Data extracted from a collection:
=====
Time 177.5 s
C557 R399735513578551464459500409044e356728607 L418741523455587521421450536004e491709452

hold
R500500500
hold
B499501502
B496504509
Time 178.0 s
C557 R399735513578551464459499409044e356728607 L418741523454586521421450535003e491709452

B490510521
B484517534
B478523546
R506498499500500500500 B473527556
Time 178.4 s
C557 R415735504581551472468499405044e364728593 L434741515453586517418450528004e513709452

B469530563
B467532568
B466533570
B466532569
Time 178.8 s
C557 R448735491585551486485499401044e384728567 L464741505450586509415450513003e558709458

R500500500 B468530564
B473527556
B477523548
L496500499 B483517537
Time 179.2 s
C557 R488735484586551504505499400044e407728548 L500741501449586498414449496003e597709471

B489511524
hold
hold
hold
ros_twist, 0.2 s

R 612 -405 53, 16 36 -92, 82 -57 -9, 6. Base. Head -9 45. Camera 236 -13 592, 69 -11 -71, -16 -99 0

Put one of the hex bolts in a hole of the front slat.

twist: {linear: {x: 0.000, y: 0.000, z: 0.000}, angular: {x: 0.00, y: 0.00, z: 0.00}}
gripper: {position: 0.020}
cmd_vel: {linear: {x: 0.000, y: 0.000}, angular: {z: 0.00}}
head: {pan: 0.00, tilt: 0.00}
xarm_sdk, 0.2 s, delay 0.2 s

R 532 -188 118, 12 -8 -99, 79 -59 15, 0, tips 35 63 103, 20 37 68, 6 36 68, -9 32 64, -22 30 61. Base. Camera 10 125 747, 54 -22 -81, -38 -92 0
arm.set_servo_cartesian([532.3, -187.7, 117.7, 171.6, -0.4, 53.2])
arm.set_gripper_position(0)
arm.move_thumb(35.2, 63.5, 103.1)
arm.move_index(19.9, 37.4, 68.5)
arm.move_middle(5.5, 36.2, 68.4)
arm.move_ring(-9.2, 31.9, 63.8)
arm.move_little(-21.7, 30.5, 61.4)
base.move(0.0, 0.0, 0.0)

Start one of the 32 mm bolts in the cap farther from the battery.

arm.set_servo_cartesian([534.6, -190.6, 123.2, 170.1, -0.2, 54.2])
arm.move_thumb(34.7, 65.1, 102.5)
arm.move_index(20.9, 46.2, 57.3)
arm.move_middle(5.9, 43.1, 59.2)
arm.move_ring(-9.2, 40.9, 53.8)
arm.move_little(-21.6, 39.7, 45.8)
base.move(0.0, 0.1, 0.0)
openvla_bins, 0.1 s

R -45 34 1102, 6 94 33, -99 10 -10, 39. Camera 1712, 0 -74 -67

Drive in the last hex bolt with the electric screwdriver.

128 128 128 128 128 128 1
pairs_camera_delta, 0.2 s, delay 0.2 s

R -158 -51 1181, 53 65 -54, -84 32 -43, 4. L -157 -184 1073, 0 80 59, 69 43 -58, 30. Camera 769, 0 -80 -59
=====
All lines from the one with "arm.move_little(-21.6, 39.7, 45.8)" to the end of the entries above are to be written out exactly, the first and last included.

arm.move_little(-21.6, 39.7, 45.8)
base.move(0.0, 0.1, 0.0)
openvla_bins, 0.1 s

R -45 34 1102, 6 94 33, -99 10 -10, 39. Camera 1712, 0 -74 -67

Drive in the last hex bolt with the electric screwdriver.

128 128 128 128 128 128 1
pairs_camera_delta, 0.2 s, delay 0.2 s

R -158 -51 1181, 53 65 -54, -84 32 -43, 4. L -157 -184 1073, 0 80 59, 69 43 -58, 30. Camera 769, 0 -80 -59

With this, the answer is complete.